This project involves the implementation of a simulated annealing algorithm to solve the Traveling Salesman Problem (TSP), which is a classic optimization problem. The algorithm aims to find the shortest possible path that visits a number of cities exactly once and returns to the origin city. The main components of the solution are energy calculations, temperature cooling schedules, and stochastic acceptance of worse solutions to escape local minima.

here is the project description

here is our report:report

How It Works

The codebase consists of several modules:

  • IOManager.h: Manages input and output operations, including file handling.
  • coordinate.h: Defines the structure for city coordinates.
  • Path.h: Defines the functionality to generate and manipulate paths.
  • Energy.h: Contains the functions to calculate the "energy" or total distance of a path.
  • Temperature.h: Contains functions related to the temperature aspect of simulated annealing.
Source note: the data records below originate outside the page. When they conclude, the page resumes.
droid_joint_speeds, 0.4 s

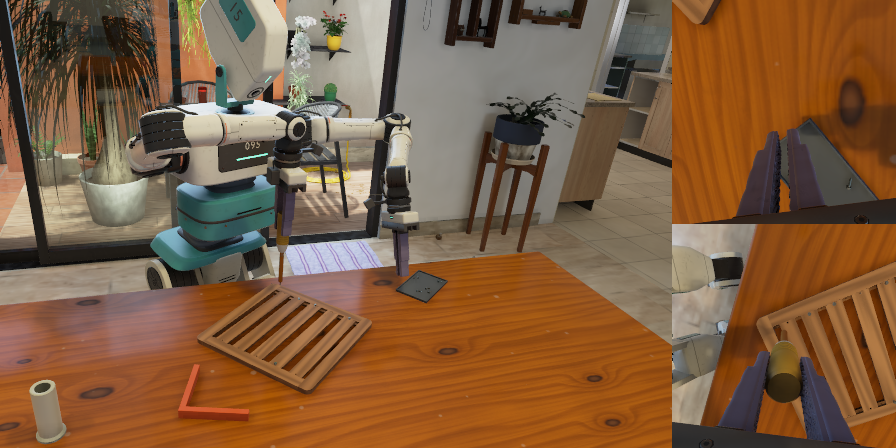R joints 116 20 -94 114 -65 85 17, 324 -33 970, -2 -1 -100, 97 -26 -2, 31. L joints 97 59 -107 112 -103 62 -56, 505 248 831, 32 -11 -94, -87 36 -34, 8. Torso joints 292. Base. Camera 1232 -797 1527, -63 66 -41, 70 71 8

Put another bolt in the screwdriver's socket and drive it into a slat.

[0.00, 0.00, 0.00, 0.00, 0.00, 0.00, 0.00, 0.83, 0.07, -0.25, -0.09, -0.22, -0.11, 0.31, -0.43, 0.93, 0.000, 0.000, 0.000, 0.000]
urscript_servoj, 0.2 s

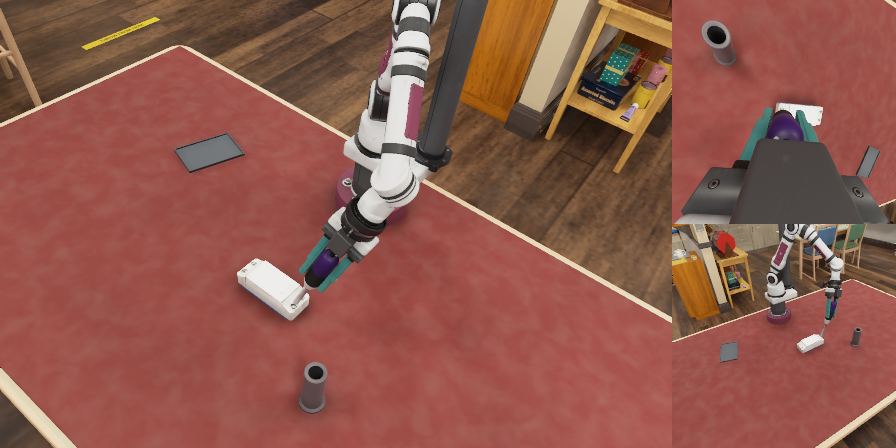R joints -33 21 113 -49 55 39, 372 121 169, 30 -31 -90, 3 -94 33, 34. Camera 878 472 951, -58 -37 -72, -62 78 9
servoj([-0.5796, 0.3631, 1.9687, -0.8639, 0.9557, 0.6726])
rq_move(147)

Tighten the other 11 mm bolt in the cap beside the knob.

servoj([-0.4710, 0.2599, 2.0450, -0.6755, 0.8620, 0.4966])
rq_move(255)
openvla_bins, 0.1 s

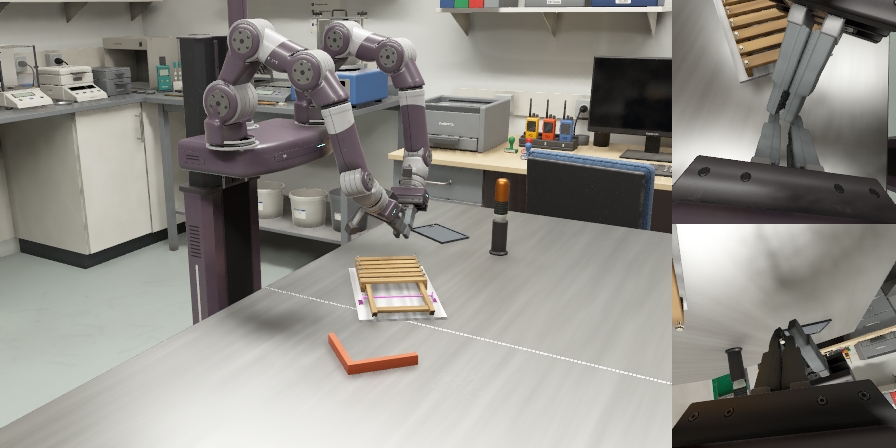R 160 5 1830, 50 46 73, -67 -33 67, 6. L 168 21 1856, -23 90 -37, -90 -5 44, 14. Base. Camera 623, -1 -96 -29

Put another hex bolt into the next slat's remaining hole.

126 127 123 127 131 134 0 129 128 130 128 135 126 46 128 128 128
The main.c file orchestrates the simulated annealing algorithm. It begins by initializing the city coordinates and choosing an initial random path. The annealing process involves generating new path permutations, evaluating their energy, and selectively accepting paths based on the temperature-dependent probability. Throughout the process, the temperature is gradually reduced until it reaches a near-zero value, at which point the algorithm terminates, and the best-found path is considered the solution.

Interaction with the Project

To interact with the TSPSA project, follow these steps:

  1. Compile the code using the provided Makefile with the command make build.
  2. Run the compiled program with make run ARGS="your-arguments-here", where "your-arguments-here" is replaced with any desired command-line arguments.
  3. Command-line argument options are as follows:
    • -n or -N: To specify the number of cities.
    • -t or -T: To set the initial temperature for the simulated annealing algorithm.
    • -c or -C: To define the cooling rate at which the temperature decreases.
    • -file or -FILE: To read city coordinates from a specified file.
    • -random or -RANDOM: To generate random city coordinates.

Example usage:

make run ARGS="-n 50 -t 100 -c 0.99 -random"
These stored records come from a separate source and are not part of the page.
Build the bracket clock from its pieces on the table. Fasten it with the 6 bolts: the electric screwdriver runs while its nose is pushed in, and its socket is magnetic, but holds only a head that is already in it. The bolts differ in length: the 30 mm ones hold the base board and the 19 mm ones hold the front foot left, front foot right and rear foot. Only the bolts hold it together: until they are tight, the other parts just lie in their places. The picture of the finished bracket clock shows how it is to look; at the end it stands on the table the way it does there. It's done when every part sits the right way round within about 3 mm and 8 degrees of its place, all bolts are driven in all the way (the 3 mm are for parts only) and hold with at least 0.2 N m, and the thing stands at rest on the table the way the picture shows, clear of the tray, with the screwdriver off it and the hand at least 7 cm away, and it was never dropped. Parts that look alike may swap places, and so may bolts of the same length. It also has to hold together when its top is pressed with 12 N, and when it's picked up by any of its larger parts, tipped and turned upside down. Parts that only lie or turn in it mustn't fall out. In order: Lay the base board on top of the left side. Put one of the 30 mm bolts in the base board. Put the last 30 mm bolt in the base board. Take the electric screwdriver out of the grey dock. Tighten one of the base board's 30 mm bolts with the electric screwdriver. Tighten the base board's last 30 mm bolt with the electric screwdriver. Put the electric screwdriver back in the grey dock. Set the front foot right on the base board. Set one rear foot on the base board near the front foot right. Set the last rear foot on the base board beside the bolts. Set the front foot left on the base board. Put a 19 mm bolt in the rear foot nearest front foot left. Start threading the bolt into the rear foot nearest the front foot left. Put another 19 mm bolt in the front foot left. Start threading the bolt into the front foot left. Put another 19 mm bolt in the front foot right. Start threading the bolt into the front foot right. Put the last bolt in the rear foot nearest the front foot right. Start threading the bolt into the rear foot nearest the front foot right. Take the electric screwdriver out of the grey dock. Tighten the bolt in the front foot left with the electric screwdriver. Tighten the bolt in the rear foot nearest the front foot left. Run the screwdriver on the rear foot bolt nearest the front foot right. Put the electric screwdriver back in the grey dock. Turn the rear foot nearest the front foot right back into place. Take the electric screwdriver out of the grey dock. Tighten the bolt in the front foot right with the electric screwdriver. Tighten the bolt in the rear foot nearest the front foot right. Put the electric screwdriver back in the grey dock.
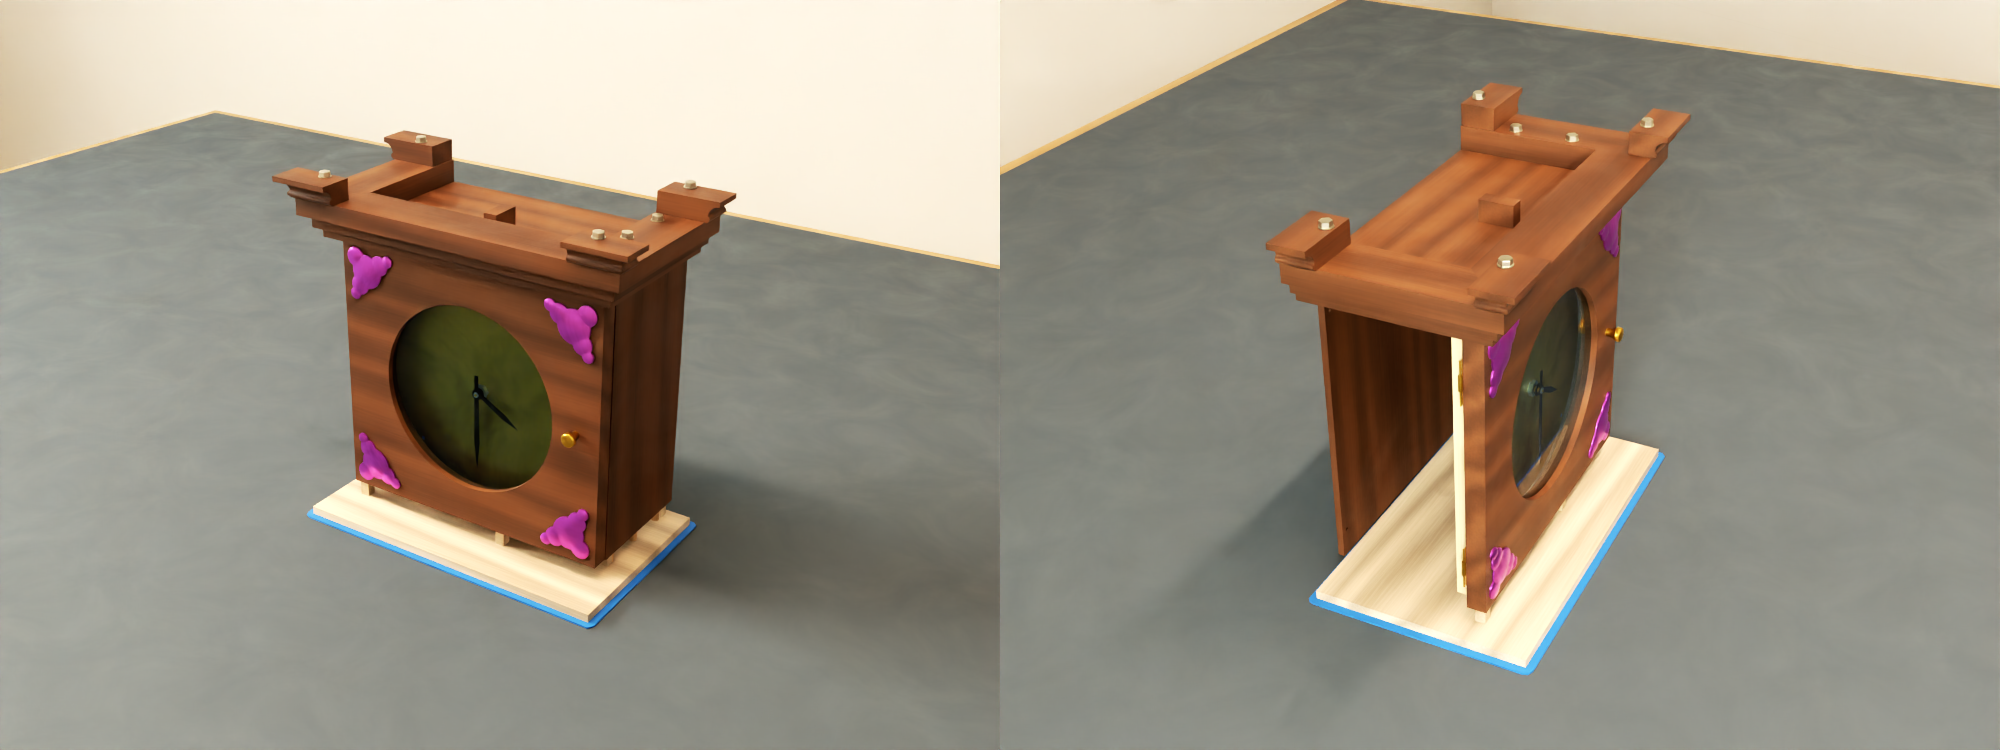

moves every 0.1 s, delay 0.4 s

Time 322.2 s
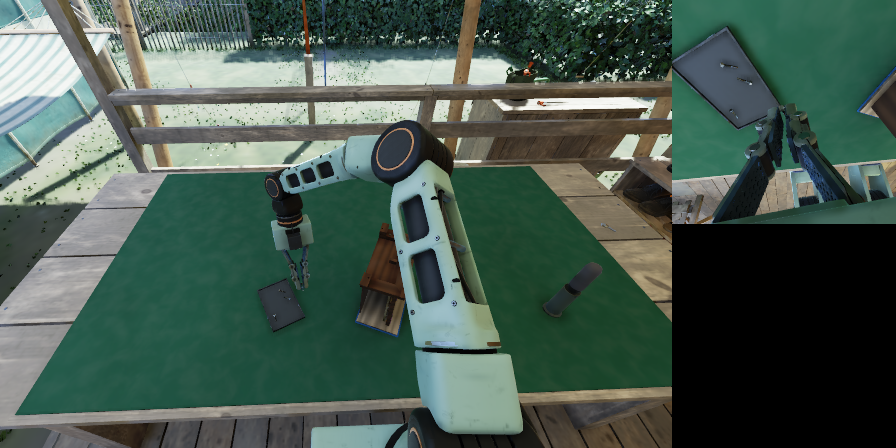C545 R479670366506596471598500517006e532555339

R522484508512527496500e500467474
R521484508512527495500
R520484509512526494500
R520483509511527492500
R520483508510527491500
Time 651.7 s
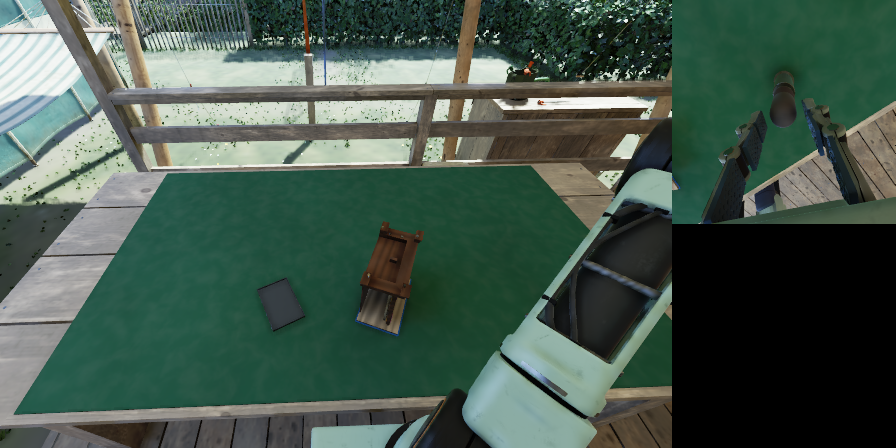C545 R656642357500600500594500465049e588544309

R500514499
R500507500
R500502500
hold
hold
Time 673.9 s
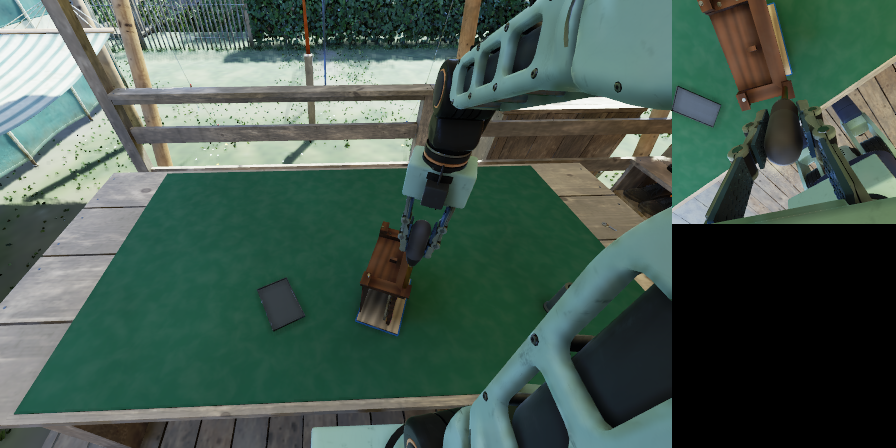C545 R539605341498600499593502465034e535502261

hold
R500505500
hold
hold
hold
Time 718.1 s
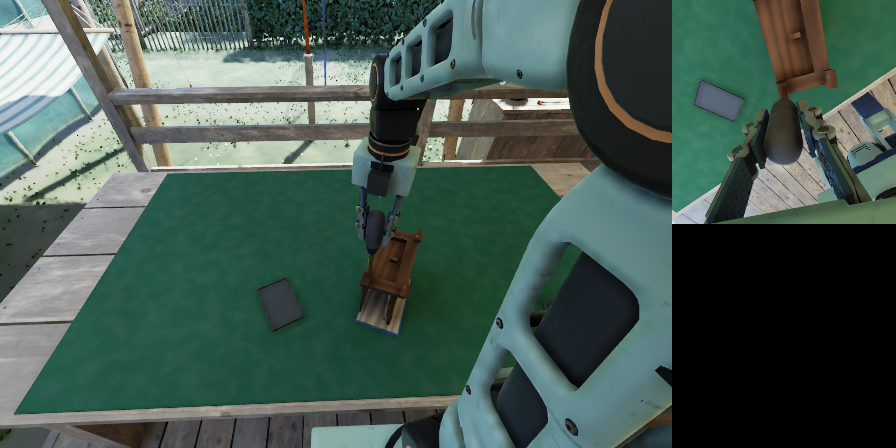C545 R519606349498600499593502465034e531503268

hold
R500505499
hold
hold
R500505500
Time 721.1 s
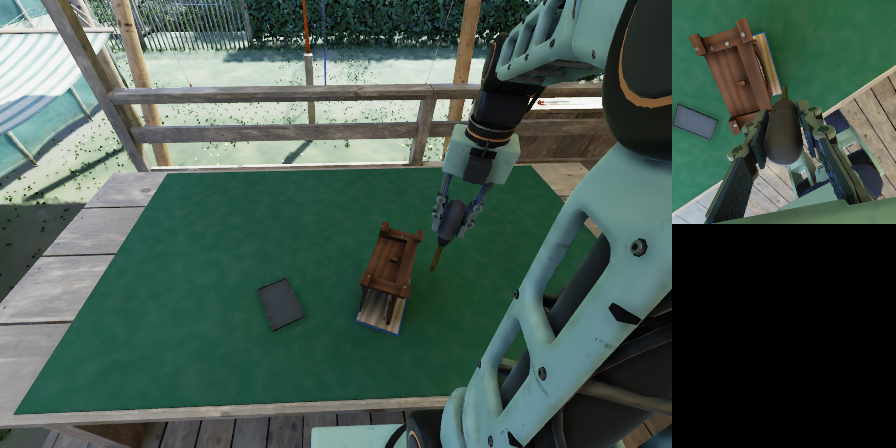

This command runs the simulated annealing algorithm on a random set of 50 cities starting at a temperature of 100 and with a cooling rate of 0.99.

  1. The program will output the progress of the algorithm, including the current path energy and other relevant information.
  2. Upon completion, the program saves the final path to a file, and you can view the solution for the TSP.

Graphs and Charts

The graphs folder contains the graphs and charts that are generated from the graph.IPYNB when the notebook is run. The graphs and charts are generated using the matplotlib and plotly libraries and are saved as .png files.

if you want to run the notebook you need to install the following libraries:

  • matplotlib
  • plotly
  • pandas
  • numpy

Clean Up

To clean up the compiled objects and executable, simply run make clean.

Authors

This project is the culmination of our efforts in the "Introduction to Computer Science" course.

Acknowledgments

We would like to thank our professors and teaching assistants for their guidance and assistance throughout the development of this project.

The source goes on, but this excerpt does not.